The Feedback Delay Network (FDN) is an efficient structure for generating real-time artificial reverberation. We study the modal behaviour of FDNs, and mode coupling when the mixing among the delay lines is increased. The effect of the mixing matrix on the echo density profile is investigated, and an empirical method for determining the mixing matrix for a desired mixing time is proposed.
In an extended work, we proposed the Grouped Feedback Delay Network (GFDN) , that has different attenuation filters in different delay line groups. We used the GFDN for modeling reverberation in coupled rooms. The presentation accompanying the DAFx paper is available here. We have also explored the design of frequency-dependent, unlossless coupling matrices in the GFDN to model wave effects such as diffraction.
I presented my research on GFDNs at Jean Le Rond d'Alembert Institute at Sorbonne University in December 2021.
Similar to the FDN, the Scattering Delay Network (SDN) is a delay-network reverberator. Unlike the FDN, the SDN has parameters based on the room geometry and source-listener positions - thereby rendering early reflections accurately and higher order reflections with courser approximation. The standard SDN only renders the first-order reflections exactly. In the SCReAM project, we have extended SDNs to render higher-order reflections correctly by proposing various topologies and directional scattering matrices. The higher-order SDNs were rater higher in naturalness and texture than the standard SDN and the image-method.
At Facebook Reality Labs, my research on Room Impulse Response Interpolation for augmented reality applications was published in ICASSP 2021. We detect and interpolate low-frequency room modes from sparse microphone measurements to a continuous spatial mapping by solving the homogenous Helmholtz equation with non-linear optimization. With offline estimation of the model parameters, real-time interpolation of the room response can be performed very fast with parallel biquad filters as the subject moves around the room.
The wave-effects of diffraction and occlusion are key to reproducing audio realism in VR. Whilst many mathematical models of sound diffraction exist, our study is the first to compare them perceptually. Developed during a final year technical project, the paper associated with the study won the best paper award at AES Conference on Audio for Virtual and Augmented Reality, 2022.
The Image Method is widely popular for rendering the acoustics of shoebox rooms. However, it cannot model wave scattering and in highly symmetric rooms, it leads to the phenomenon of "sweeping echoes" due to the time alignment of multiple image sources. We address this problem by replacing the plane wave reflection coefficient used in IM with the spherical wave reflection function, which takes into account directional scattering. The Complex Image Method leads to a significant reduction in sweeping echoes in cuboid rooms.
In May 2023, I gave an overview of modeling room acoustics in AR/VR applications in a talk organised by the UK Acoustics Network (UKAN). The video is available to watch below.
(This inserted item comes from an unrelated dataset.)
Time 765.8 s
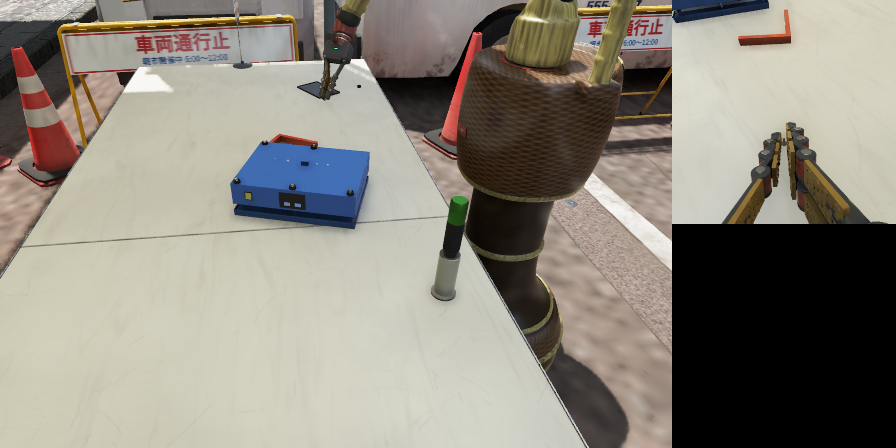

My dissertation research was on microphone "bleed" (cross-talk) cancellation in ensemble recordings. While recording an ensemble of musicians, it is often desired to isolate the instruments to avoid interference from other sources. Close-miking and acoustic isolation booths are some techniques for mitigating microphone bleed. I proposed statistical signal processing methods for reducing bleed in the post-processing stage with Maximum Likelihood and Maximum Aposteriori Probability estimation. The proposed methods showed impressive results against the state-of-the-art Multichannel Wiener Filter on simulated and real recordings.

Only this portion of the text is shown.